別過青春,相見不如懷念……

她走的那天,我沒去送她。我在她家不遠處的十字路口看着她上了車。

那是我們經常經過的路口。公路兩側整整齊齊的列着高大的柏楊樹,路邊有一條很長很長的河流,小河裏長滿了魚草,岸邊有很多不知名的野花,河的那一邊是綠油油的麥苗。

她曲腿坐在我的身邊,託着腮,兩隻清澈的眼睛望着我,聽我講故事,看我釣魚。

我們還在了一顆粗壯的柏楊樹刻下了我們的名字。我告訴他:我很早很早的時候就喜歡你了。

她問:多早呢?

我說:聽你唱完【塞北的雪】的那一刻。

六一,她穿着白襯衫,戴着紅領巾,扎着馬尾辮,站在舞臺上,無比深情的唱了一曲成年人的歌曲【塞北的雪】。她唱完後,紅着臉匆忙跑下舞臺。

五年前,我初三,她小學五年級。(那時候,我們的小升初是在一個學校,不分校區)。

至今她銀鈴般的笑聲,仍然可以清晰的迴盪在耳邊。

“看,那邊!有蛇!”這是我的小伎倆,屢試不爽。

此時此刻,她會立刻往我懷裏鑽,我呢,就順勢把她摟的更緊,一臉得意哈哈大笑。

“壞蛋,你又騙我~”她的小拳頭便會雨點般落下,然後,乖乖的倚在我的胸前。

那時花開,天空湛藍,蟬鳴歡喜,就連空氣中都是甜蜜的味道。

多年後,我想起她,她低頭淺笑,佯裝生氣,嘴角上揚的小模樣,偶爾還是會不經意的出現在我的眼前。
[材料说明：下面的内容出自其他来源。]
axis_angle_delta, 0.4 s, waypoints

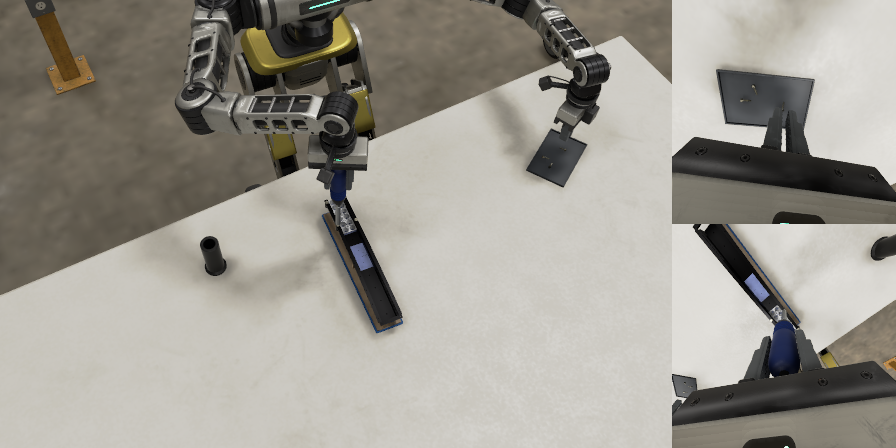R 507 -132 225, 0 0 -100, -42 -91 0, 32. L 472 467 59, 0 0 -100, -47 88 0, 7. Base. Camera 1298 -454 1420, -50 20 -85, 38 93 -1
我想:如果沒有那天的偶遇,如果沒有那個男人對我吼道:爲了一個馬子,哥們你至於嗎?”我頹然鬆開舉在半空的粗木棍。我和她會不會在一起?

陸續“聽”到了有關他和她的傳聞。更加“驗證”了那個男人說得“是她纏着我的,好不好?”

“我……我只是不甘心,他……我……不是你想得那樣……”她語無倫次。

“我接受不了,我的女人,人在曹營心卻在漢……”

眼淚在她眼圈裏轉了幾圈,揚着頭終於還是滴落下來。她倔強的抹了一把眼淚,轉身離開。

我們分手了。

幾個月後,她畢業應聘去了另外一個城市。不久,她家搬離。

又過了幾年,我在工作的城市娶妻生子。

我離開那個小鎮的時候,那條清澈的小河連同那株我們刻過字的柏楊樹林,都已經夷爲平地,建成高樓。如同我們青澀的過往,定格塵封,不留痕跡。
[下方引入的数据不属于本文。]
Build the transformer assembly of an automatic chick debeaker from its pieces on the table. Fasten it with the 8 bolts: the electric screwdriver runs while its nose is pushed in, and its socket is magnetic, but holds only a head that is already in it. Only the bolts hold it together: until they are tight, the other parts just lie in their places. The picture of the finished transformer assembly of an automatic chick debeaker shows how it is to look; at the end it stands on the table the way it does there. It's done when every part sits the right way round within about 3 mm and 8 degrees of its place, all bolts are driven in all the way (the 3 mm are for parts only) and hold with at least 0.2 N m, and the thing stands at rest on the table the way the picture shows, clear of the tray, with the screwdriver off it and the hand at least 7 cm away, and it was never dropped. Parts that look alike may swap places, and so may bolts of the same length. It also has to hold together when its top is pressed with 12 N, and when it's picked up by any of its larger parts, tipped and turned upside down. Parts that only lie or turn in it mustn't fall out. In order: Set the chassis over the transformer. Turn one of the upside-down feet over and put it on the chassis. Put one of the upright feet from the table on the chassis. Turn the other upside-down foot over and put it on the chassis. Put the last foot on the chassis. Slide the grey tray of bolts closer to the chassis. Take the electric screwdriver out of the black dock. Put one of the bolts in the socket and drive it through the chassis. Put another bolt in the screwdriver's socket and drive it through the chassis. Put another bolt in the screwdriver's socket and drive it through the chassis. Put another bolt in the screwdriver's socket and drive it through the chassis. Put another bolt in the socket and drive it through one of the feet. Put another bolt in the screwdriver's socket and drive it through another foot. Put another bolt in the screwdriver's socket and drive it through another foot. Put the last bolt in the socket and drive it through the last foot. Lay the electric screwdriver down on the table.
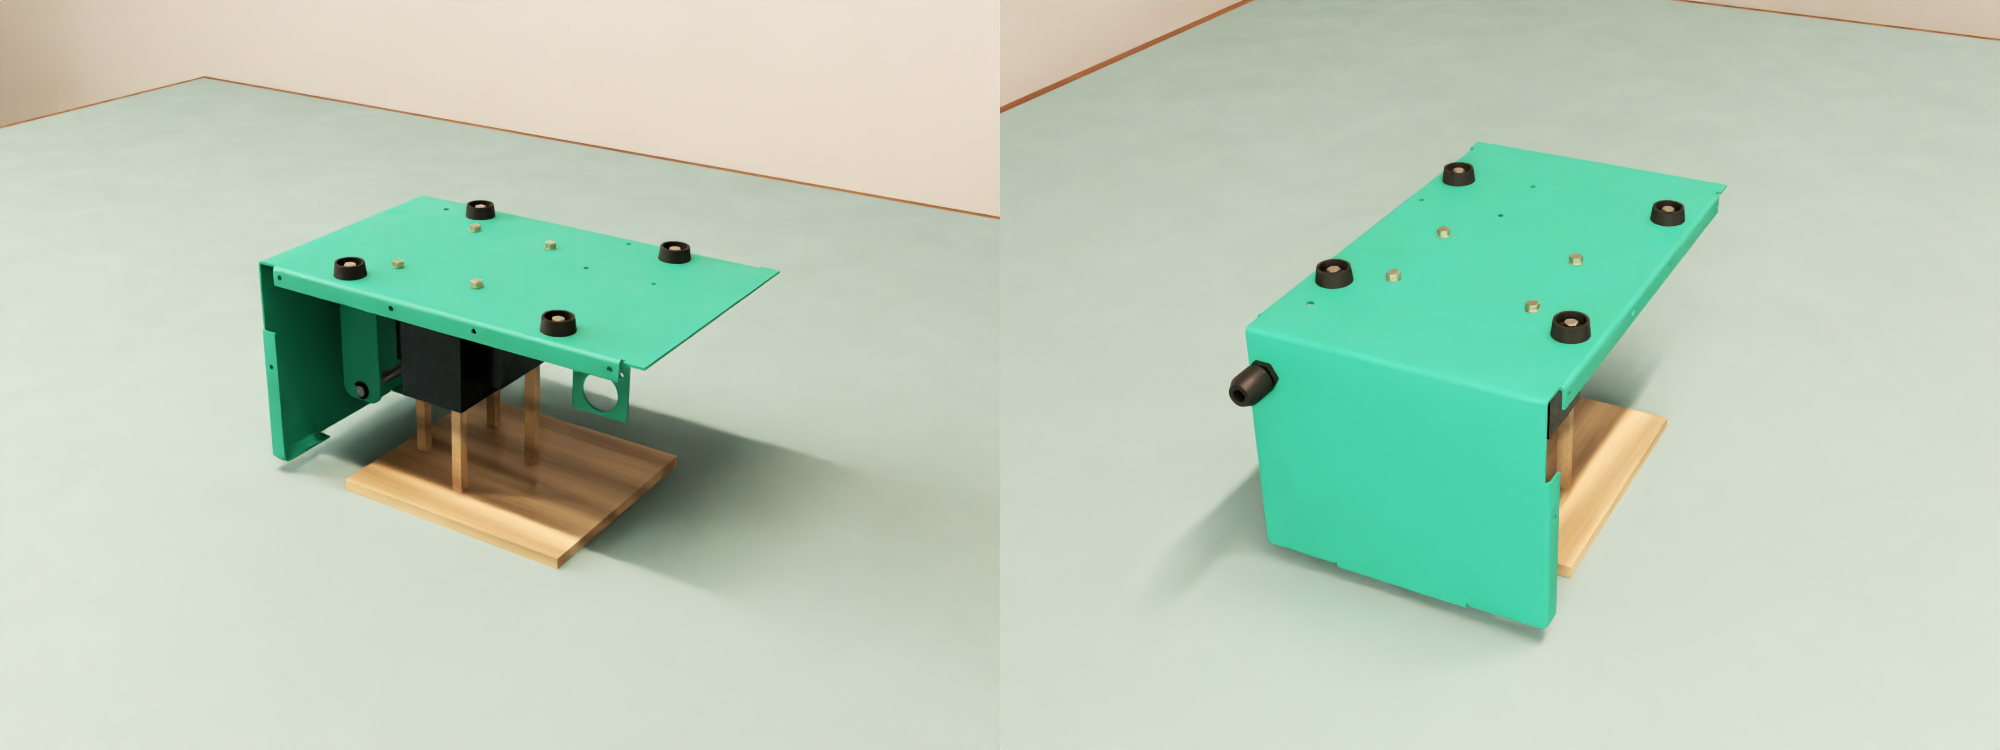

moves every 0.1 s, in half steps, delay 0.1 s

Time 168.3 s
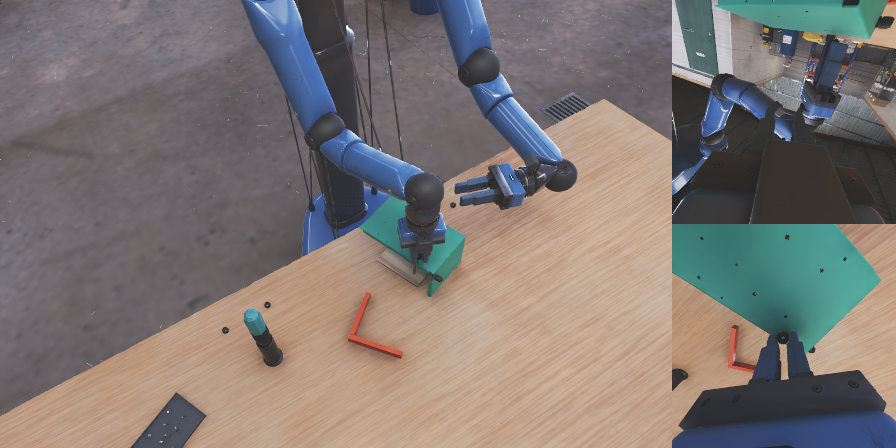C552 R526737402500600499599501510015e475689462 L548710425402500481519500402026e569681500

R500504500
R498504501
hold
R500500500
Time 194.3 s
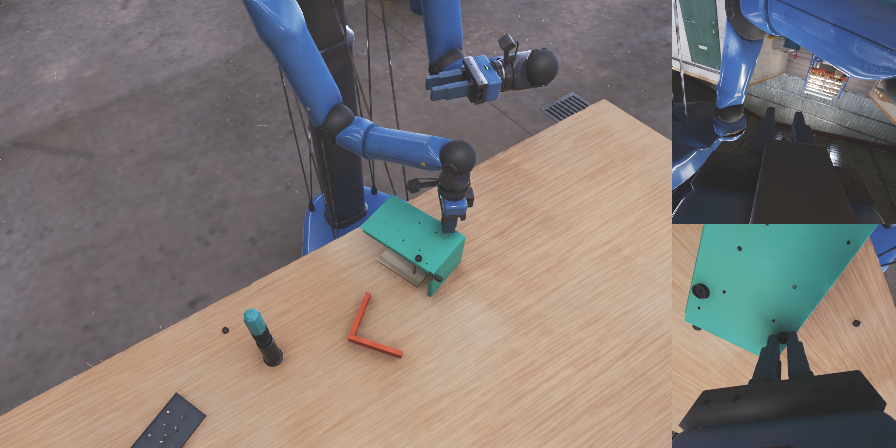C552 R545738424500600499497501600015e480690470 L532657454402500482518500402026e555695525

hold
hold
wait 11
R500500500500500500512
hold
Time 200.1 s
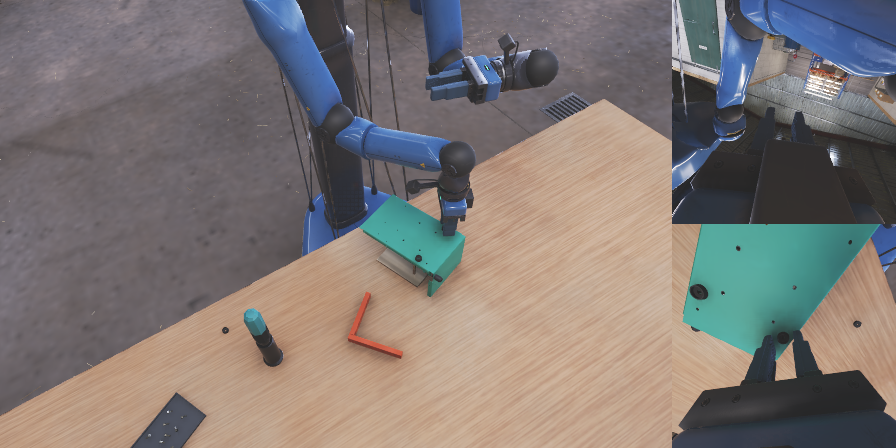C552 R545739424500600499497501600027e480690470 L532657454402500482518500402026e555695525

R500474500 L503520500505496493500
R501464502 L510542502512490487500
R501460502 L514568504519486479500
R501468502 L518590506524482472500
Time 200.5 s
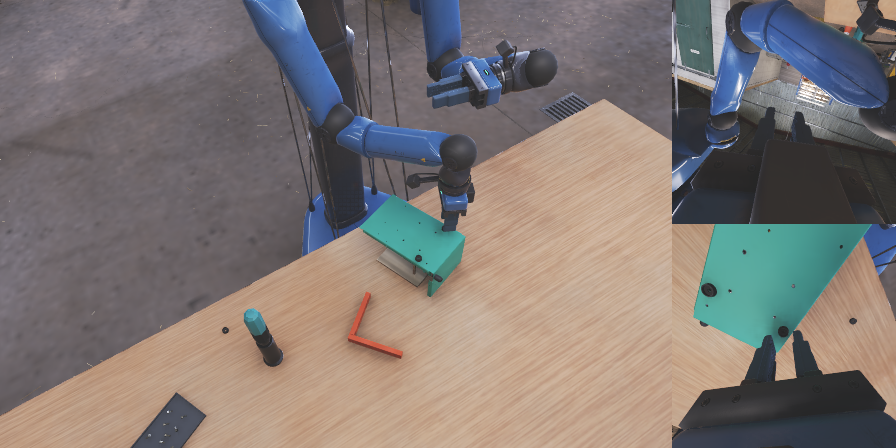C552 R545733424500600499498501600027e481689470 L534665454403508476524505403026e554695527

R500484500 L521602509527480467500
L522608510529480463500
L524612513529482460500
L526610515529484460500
十年了,她來過一個電話,她仍然軟軟的叫我J哥,我呼她小名,我們聊了很多很多有關小鎮的話題。

最後她小聲的說:我以爲你早已換號。

傻丫頭,你不是也沒有?

我沒有告訴她:她的號碼我記不清敲出過多少次。最終也沒有勇氣去按撥出鍵。

感恩:歲月無恙,彼此安好。珍重再見 ,彼此祝福。